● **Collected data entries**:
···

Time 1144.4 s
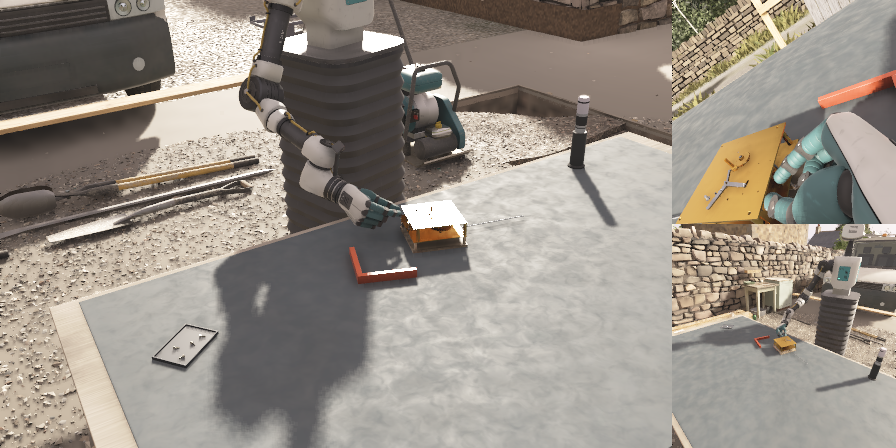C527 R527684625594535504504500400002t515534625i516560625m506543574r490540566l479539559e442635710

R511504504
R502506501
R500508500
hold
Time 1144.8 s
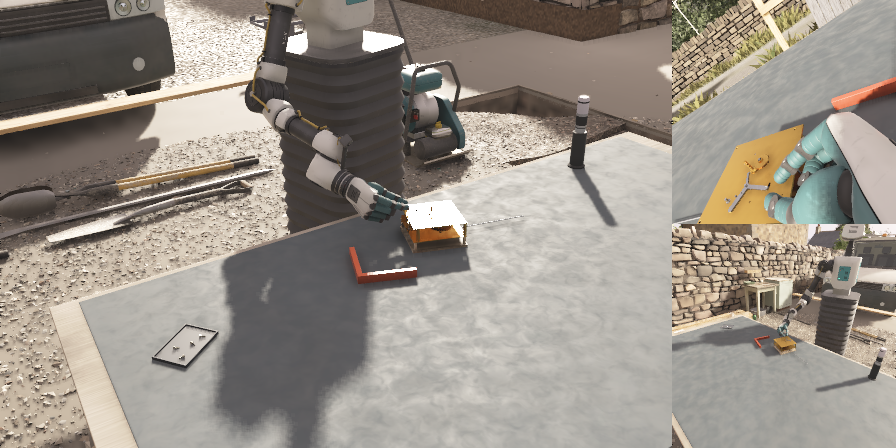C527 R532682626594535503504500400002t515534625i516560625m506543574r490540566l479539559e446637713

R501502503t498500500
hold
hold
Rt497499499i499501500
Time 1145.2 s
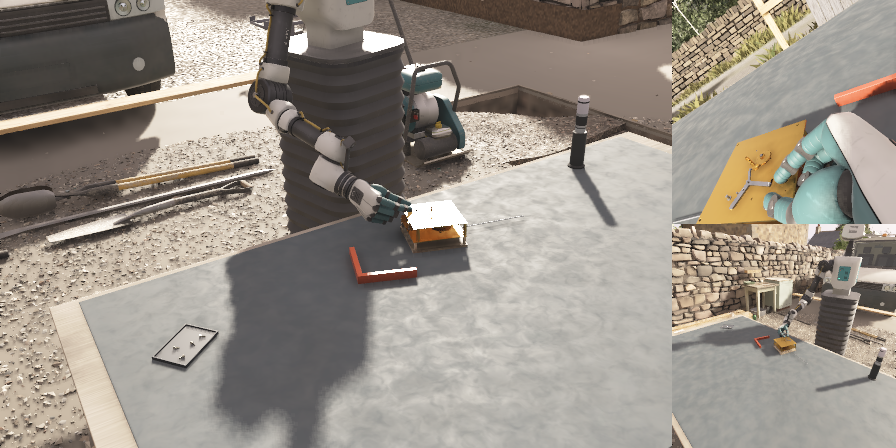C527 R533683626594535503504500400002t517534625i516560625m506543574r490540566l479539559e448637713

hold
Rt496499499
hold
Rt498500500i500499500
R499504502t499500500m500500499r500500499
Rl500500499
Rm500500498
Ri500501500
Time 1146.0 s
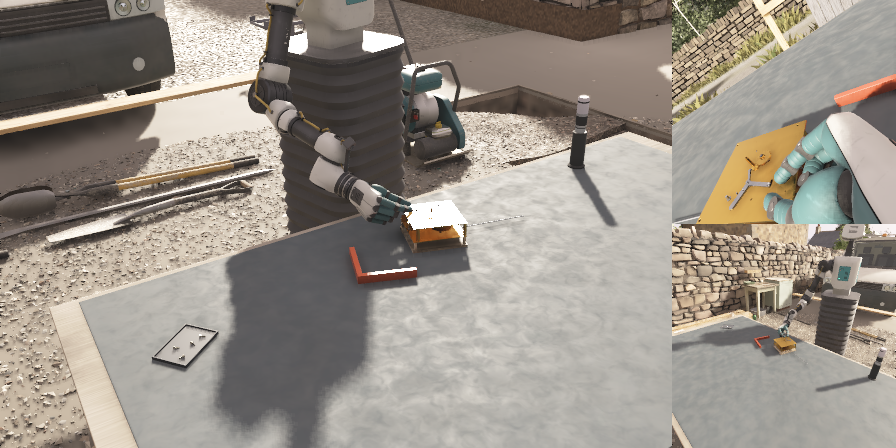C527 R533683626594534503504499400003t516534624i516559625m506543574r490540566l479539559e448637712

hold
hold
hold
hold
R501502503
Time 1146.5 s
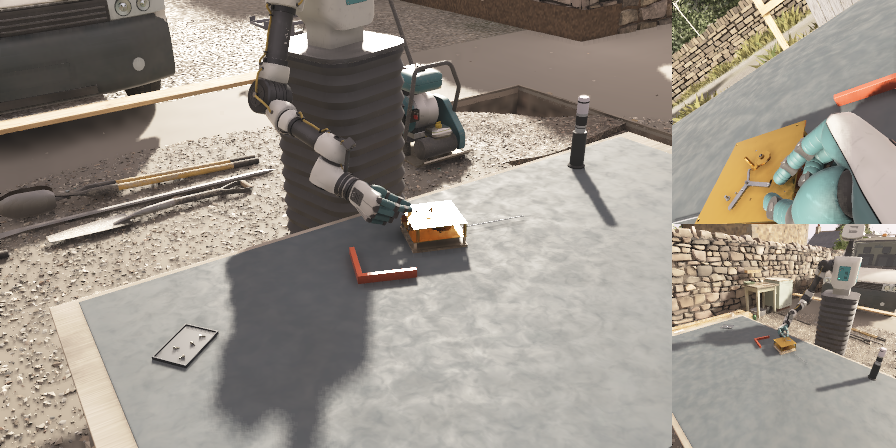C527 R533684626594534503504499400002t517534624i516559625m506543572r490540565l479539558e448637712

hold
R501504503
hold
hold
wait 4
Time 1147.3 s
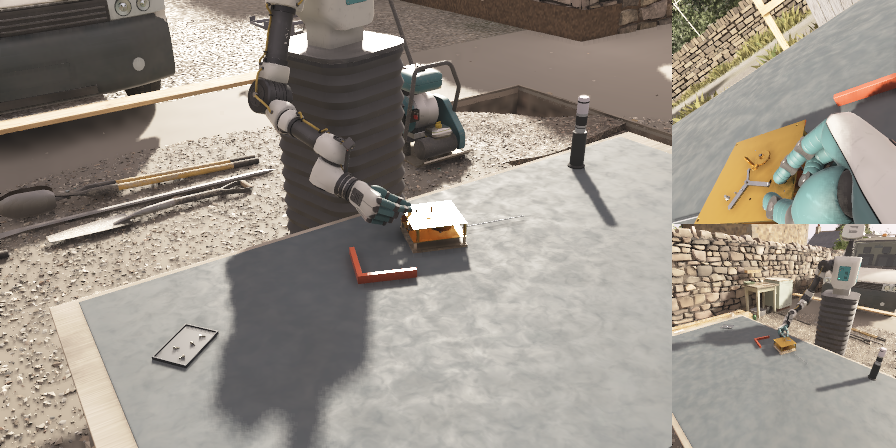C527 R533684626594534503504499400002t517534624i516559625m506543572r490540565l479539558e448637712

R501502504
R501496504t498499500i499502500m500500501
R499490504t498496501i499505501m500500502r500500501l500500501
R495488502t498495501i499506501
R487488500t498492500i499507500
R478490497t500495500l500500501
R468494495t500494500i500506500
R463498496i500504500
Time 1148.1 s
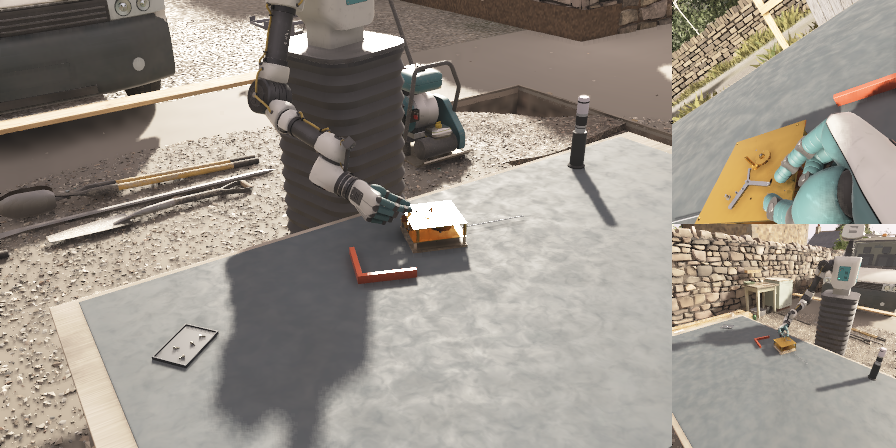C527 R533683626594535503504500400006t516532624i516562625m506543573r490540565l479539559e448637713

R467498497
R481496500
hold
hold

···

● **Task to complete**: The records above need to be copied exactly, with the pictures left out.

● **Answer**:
Time 1144.4 s
C527 R527684625594535504504500400002t515534625i516560625m506543574r490540566l479539559e442635710

R511504504
R502506501
R500508500
hold
Time 1144.8 s
C527 R532682626594535503504500400002t515534625i516560625m506543574r490540566l479539559e446637713

R501502503t498500500
hold
hold
Rt497499499i499501500
Time 1145.2 s
C527 R533683626594535503504500400002t517534625i516560625m506543574r490540566l479539559e448637713

hold
Rt496499499
hold
Rt498500500i500499500
R499504502t499500500m500500499r500500499
Rl500500499
Rm500500498
Ri500501500
Time 1146.0 s
C527 R533683626594534503504499400003t516534624i516559625m506543574r490540566l479539559e448637712

hold
hold
hold
hold
R501502503
Time 1146.5 s
C527 R533684626594534503504499400002t517534624i516559625m506543572r490540565l479539558e448637712

hold
R501504503
hold
hold
wait 4
Time 1147.3 s
C527 R533684626594534503504499400002t517534624i516559625m506543572r490540565l479539558e448637712

R501502504
R501496504t498499500i499502500m500500501
R499490504t498496501i499505501m500500502r500500501l500500501
R495488502t498495501i499506501
R487488500t498492500i499507500
R478490497t500495500l500500501
R468494495t500494500i500506500
R463498496i500504500
Time 1148.1 s
C527 R533683626594535503504500400006t516532624i516562625m506543573r490540565l479539559e448637713

R467498497
R481496500
hold
hold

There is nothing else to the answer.